Cross-disciplinary exploration. When your research crosses fields, the same phenomenon may be described differently in each discipline. Probabilistic search handles this naturally because it interprets meaning, not just terms.

Checking assumptions. "Is there evidence that X affects Y?" is a question that's easy to ask conversationally and tedious to formalize into a database query. Assistant gives you a quick, grounded answer with citations you can follow up on.
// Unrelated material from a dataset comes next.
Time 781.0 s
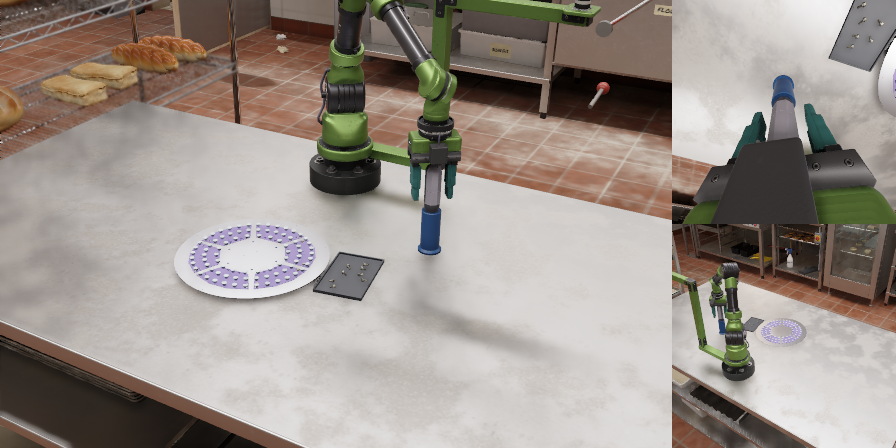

Identifying debates and open questions. Asking "what are the main disagreements in research on X?" produces a useful map of the field that would take significant manual work to assemble.

Using both together

A practical workflow: start with Scite Assistant to scope the landscape, identify key papers and terminology, and understand the major themes. Then move to Scite search for structured, reproducible searching, citation analysis, and gap-checking. Return to Assistant when you hit a new question or need to explore an unexpected thread. The two modes complement each other because they solve different problems.

Other places AI helps

Writing and editing. AI is not useful for writing your paper. It is useful for getting unstuck on framing, improving clarity, identifying logical gaps, and drafting routine communications like cover letters and reviewer responses.
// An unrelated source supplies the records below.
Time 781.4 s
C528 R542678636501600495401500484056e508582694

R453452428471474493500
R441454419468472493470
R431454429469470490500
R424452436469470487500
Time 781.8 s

Code and analysis. AI coding assistants work well for boilerplate, debugging, and exploring unfamiliar statistical approaches. Unlike literature tasks, code output is immediately testable, which makes hallucination less of a concern.

Connecting general tools to real literature. If you prefer working in ChatGPT or Claude, the Scite MCP connects Scite's citation database directly to these assistants, so their responses draw on real papers and Smart Citations rather than training data alone.

Limitations

AI won't replace your judgment. It can surface papers and classify citations. It can't assess whether a study's methodology answers your question.

No tool indexes everything. Preprints, grey literature, and recent publications may be missing. AI search complements systematic database searching. It doesn't replace it.

AI won't write your paper well. Use it for editing and structuring, not for the intellectual contribution.

The tools will change. Build your workflow around problems, not products. The deterministic/probabilistic framework holds regardless of which specific tools you use.

Getting started

Pick a paper you know well. Look it up in Scite search. Check the Smart Citation breakdown. Click through the contrasting citations. See if any are papers you hadn't encountered.

Ask Scite Assistant a question you already know the answer to. If the response aligns with your understanding and cites papers you recognize, you'll know when to rely on it for questions you can't already answer.

Then try it on something you're working on. The whole process takes about ten minutes.